Wednesday, May 24, 2006

Going places/ smashing faces
The grocery store by my work has a luncheonette that features two slices of pizza and a soda for $2.99, and so I can sit in there at lunchtime with the other workers of the world, the most unfathomably mundane place in the world. A ceiling-mounted television monitor plays nonstop deadpan drivel up above. It’s as though even the news is extra-mundane in the mid-day, nothing seeming to do much of anything. Still, though, there we all are, feigning attention, as there’s nothing much else to do. It’s kind of funny, this random cross section of workers: the postal employee and other uniformed workers of the world coalescing as one. I almost feel like there’s probably some fraternal handshake that I should be enacting before realizing it’s really only the fifth day, and I’m a temp. Already, I feel like I deserve a gold star. What the hell is wrong with me?

The way my job is set up is in numbers and production. Every exam you score is monitored, and while they like you to score efficiently, they want you to completely whip ass and do as many exams as possible, which isn’t entirely reasonable. One of my coworkers, I have been told, scores over one thousand questions a day, which desecrates my current total of about 250. I shake my head in light of this pronouncement. One thousand, I think, before totally spacing-out again. You end up grading the same question for days on end, and it starts kicking it to you. I have methods of breaking down the time, look at the clock, annoy the girl next to me, who has taken to punching me in the arm at full force. “Do you want me to move?” I ask her yesterday. “Nah, it’s cool,” she lets me know. Judy, the 70 year-old retiree, who is our supervisor, presides over us. “Do you want me to throw you out of here?” she says with authority. “Don’t think I won’t do it,” she says facetiously. Order is restored, which it often has to be.

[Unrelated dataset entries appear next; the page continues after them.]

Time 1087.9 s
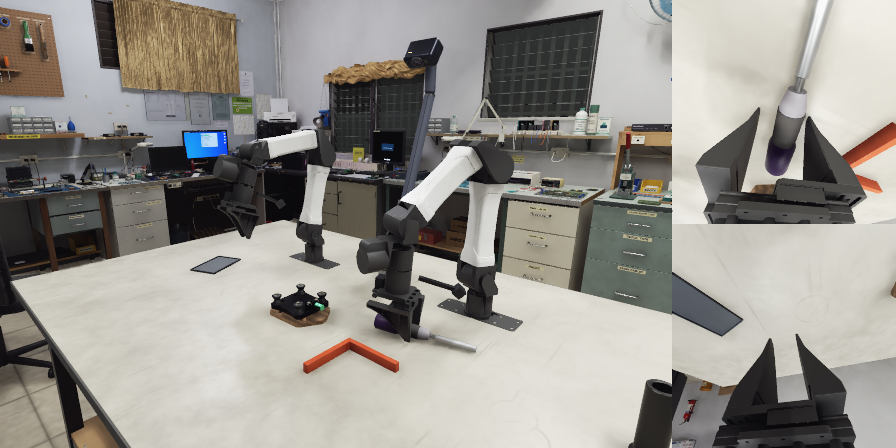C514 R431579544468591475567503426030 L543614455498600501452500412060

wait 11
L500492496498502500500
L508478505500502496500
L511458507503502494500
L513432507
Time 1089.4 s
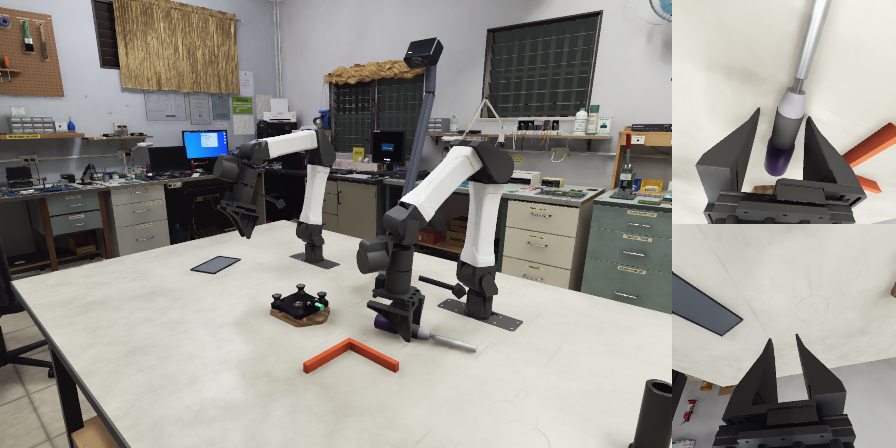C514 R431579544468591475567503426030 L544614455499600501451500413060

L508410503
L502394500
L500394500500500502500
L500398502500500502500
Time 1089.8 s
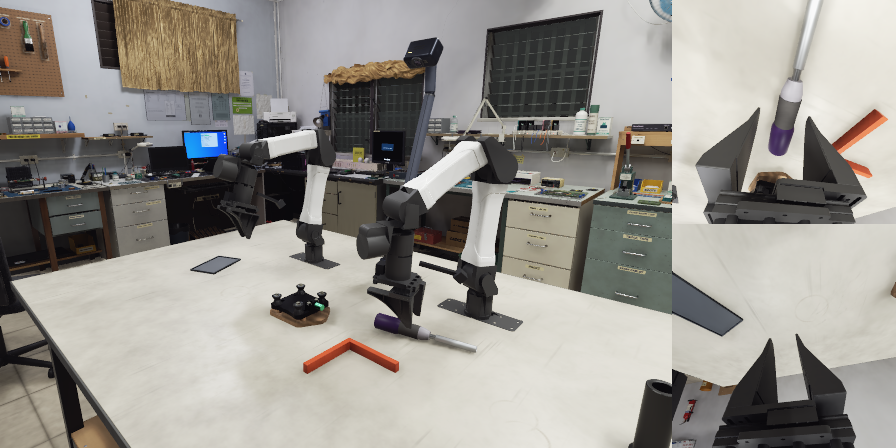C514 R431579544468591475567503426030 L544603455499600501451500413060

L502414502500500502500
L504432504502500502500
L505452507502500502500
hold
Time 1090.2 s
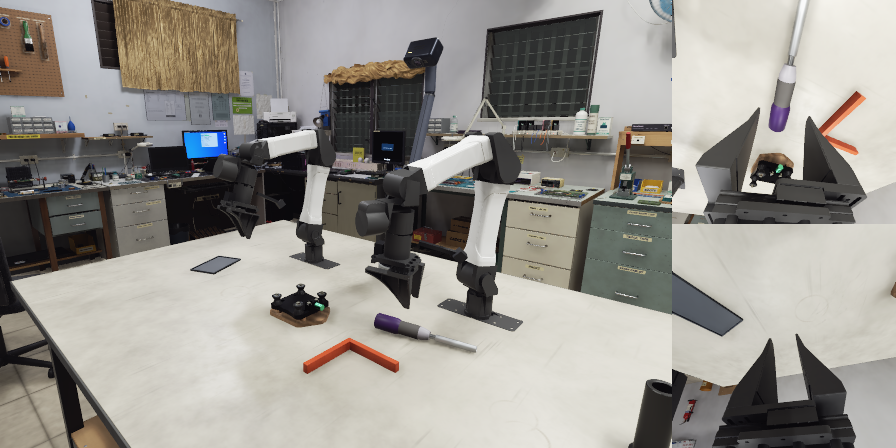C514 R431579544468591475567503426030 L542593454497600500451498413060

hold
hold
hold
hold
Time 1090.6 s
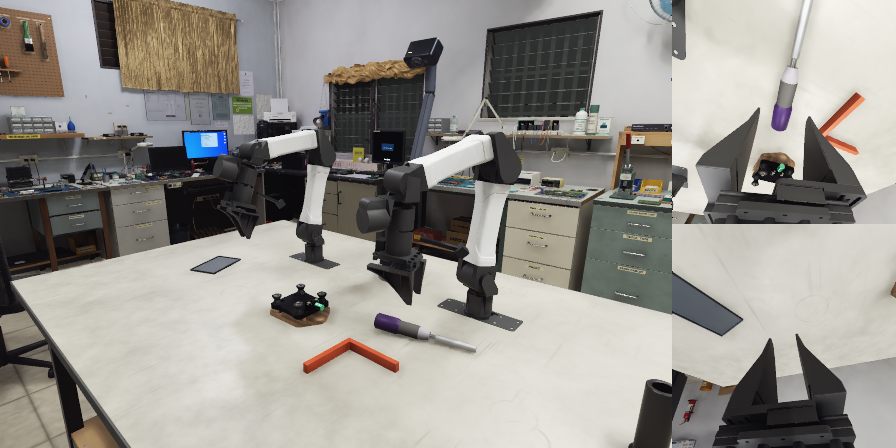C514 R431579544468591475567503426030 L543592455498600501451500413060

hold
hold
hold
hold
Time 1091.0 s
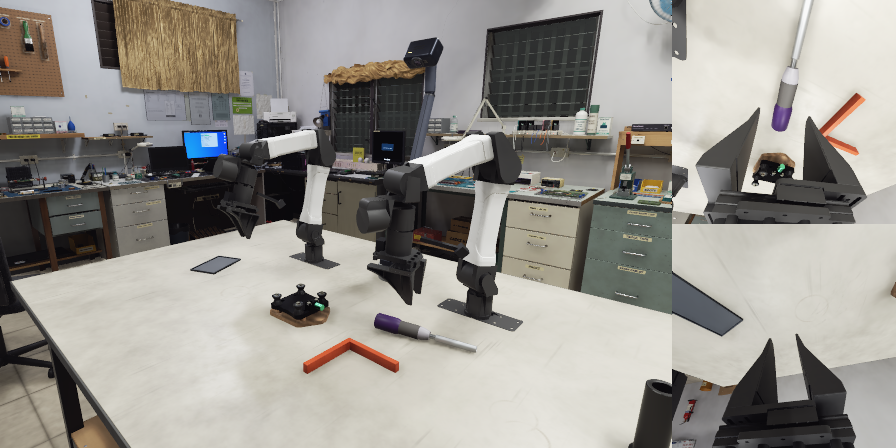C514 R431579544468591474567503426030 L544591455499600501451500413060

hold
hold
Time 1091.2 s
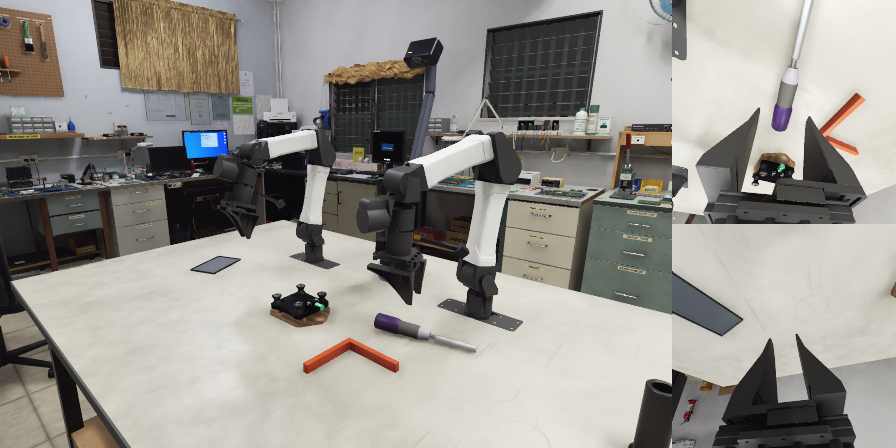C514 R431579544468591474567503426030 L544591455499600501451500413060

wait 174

Checking out some of the people in here. Everyone I work with seems to be in some state of transition, although such is the nature of temp work. There is no real stasis, and therein lies the beauty of it. A lot of these people are retires or recent college graduates, with nothing else lined up. I try and figure out exactly where I fit in. I’ve graduated college long enough ago that I probably defy the transitional student-type while still not being able to align myself precisely with the retirees. I don’t know. There does seem to be some kind of schism between the people who are really busting ass and the people who just don’t give a fuck, as evidenced by the numbers. I realize we’re all getting paid at the same rate, whether you score 200 or 1000 a day and so I take my time. Some vibe of paranoia manifests, though, as the monitoring system in place lets no mistake go unnoticed. One misstep and they’re calling you over to see why you erroneously scored that question a 2 when it should have a been a 4. No wrong move goes unnoticed. “Are you sleeping over there?” Judy wants to know. I’m probably about another day away from being fired, I realize, as my numbers are presumably low. Out in the hall, I see Judy and ask her, “Are my totals really that significantly lower than everybody else’s?”
“Oh, no,” she tells me, “they’re on average. I was only fooling around with you.” Oh, I say. I guess it’s settled, then. I’m not getting off so easy.